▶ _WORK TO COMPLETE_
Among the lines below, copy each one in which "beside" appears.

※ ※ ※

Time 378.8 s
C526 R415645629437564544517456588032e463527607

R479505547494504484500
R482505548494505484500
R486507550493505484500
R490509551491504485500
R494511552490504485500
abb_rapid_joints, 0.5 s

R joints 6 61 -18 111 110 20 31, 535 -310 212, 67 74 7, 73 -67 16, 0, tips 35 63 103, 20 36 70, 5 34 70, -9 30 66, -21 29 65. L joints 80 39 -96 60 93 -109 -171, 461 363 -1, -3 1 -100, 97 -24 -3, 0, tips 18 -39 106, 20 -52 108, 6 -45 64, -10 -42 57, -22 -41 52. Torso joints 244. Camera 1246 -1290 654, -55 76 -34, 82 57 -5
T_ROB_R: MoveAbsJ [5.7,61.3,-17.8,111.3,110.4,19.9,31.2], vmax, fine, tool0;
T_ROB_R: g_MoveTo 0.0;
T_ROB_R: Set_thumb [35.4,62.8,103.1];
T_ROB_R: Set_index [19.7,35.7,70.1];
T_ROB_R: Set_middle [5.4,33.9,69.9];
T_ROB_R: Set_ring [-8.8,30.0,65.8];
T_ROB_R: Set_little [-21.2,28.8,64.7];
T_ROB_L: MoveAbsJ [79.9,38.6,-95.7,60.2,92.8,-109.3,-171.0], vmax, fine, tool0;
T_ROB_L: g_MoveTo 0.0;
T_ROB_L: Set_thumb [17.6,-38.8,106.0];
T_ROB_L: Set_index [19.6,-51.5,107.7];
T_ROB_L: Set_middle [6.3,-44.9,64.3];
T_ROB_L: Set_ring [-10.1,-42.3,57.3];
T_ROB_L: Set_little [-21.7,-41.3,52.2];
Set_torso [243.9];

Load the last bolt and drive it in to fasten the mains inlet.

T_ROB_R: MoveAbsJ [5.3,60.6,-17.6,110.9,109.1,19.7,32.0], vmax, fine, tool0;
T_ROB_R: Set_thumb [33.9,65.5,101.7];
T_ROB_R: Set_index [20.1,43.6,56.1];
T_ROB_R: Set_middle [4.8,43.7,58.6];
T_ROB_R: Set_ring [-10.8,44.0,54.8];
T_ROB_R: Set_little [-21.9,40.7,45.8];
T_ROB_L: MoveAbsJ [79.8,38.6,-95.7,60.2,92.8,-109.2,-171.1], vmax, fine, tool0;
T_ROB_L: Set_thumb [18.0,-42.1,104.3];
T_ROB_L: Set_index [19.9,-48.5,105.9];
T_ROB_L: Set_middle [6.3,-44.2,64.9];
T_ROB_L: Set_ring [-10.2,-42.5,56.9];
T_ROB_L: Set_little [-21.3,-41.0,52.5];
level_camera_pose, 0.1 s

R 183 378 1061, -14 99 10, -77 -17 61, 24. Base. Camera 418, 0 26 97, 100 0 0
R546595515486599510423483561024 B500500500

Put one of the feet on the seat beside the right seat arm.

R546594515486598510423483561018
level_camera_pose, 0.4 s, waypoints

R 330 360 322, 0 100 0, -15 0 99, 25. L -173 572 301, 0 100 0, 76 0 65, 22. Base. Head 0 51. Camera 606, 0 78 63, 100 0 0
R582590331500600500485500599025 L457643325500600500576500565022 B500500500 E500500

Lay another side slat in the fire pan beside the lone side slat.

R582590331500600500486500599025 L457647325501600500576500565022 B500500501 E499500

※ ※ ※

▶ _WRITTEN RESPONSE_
Put one of the feet on the seat beside the right seat arm.
Lay another side slat in the fire pan beside the lone side slat.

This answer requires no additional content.